Kafa karışıklığı da sosyo-politik yaşamımızın temel öğelerinden birisidir... Baksanıza... Ana muhalefet partisinin lideri bile "Vatana ihanet"in tanımını yapmaya çalışırken "Asıl ihanet 1.5 milyon Suriyeli mülteciyi almaktır" doğrultusunda bir şeyler söylemiş. Ancak kafa karışıklığı sade bize özgü bir durum değil. Almanya PKK'ya silah yardımı yapmayı düşündüğüne göre, bu kafa karışıklığı evrensel bir olgu...
Tarihi yanılgılar
Ya Amerika'nın Suriye'deki tabloya bakış açısındaki kafa karışıklığına ne demeli? Esad'ın katliamlarına "Halkını sakın zehirli gazla öldürme, normal bombalarla öldür" diyerek yeşil ışık yaktılar... Şimdi de bu aymazlıkların sonucu olan IŞİD'i normal bombalarla yok edebileceklerini sanıyorlar...
Kafası karışık olanlar kafalarındaki karışıklıkları, bütün ihtimalleri deneyerek gidereceklerini sanırlar.
Nasrettin Hoca'nın kafası da "Çalı çırpı yaşken de, kuru olduğu zamandaki gibi yanar mı" sorusuna takılı karışıklık içindeymiş. Bir gün eşeğine yüklediği yaş çalı çırpıyı evine taşırken, kafasındaki soruya cevap bulmak için, çakmağını çakar ve eşeğin yükünü tutuşturur.

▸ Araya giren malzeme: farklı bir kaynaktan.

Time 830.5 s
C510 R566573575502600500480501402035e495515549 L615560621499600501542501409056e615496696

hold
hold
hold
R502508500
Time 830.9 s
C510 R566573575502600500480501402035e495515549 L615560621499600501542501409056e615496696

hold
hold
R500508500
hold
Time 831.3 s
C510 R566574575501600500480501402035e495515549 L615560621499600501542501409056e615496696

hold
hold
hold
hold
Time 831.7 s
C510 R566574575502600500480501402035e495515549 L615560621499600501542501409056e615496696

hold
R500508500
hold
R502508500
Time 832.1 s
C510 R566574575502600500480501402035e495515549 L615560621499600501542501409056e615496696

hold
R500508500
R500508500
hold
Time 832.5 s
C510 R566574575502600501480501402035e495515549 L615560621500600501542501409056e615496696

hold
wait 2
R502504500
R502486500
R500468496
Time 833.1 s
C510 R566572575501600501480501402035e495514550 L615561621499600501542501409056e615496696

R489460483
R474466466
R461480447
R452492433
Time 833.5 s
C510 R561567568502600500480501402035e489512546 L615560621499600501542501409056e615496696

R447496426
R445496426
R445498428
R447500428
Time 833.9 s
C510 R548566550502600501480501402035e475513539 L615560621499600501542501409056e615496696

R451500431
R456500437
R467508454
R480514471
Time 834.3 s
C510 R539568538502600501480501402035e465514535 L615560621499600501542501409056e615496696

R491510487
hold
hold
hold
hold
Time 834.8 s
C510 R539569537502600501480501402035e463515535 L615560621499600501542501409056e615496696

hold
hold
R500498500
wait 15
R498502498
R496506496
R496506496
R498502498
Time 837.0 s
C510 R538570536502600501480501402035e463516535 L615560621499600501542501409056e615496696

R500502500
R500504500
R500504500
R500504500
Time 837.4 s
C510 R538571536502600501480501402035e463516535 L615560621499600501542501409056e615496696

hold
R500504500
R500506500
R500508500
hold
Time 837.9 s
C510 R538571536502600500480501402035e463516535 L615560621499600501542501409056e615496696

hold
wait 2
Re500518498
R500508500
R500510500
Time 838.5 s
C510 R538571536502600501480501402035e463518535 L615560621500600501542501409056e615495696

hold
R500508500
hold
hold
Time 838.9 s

Sırtındaki çalı çırpı alev alınca, zavallı eşek anıra anıra koşmaya başlar. Hoca şöyle bir bakar eşeğine... Sonra "Aklın varsa göle doğru koş" diye bağırır...
Çağdaş hocalar
Çağdaş Nasrettin Hocalar da "Kobani'yi protesto etmek için sokağa çıkın" diye çağrı yaptıkları kalabalıkların Türk kentlerinde şiddete ve cinayete yönelmeleri üzerine bu tablonun sorumlusu olarak suçlanınca "Kendi yazdığınız kitaplardaki derinlikte boğulmak üzeresiniz" diyerek barışı ve diyalogu savunanları suçlamıyorlar mı?
Akıl hastanesinin duvarında oturan deliye, yoldan geçen bir adam "Siz içeride kaç kişisiniz" diye sorunca deli gülmüş ve "Asıl siz dışarıda kaç kişisiniz" sorusu ile cevap vermiş ya...
Kısacası "Dışarıdakiler"in sayısı oldukça fazla değil mi?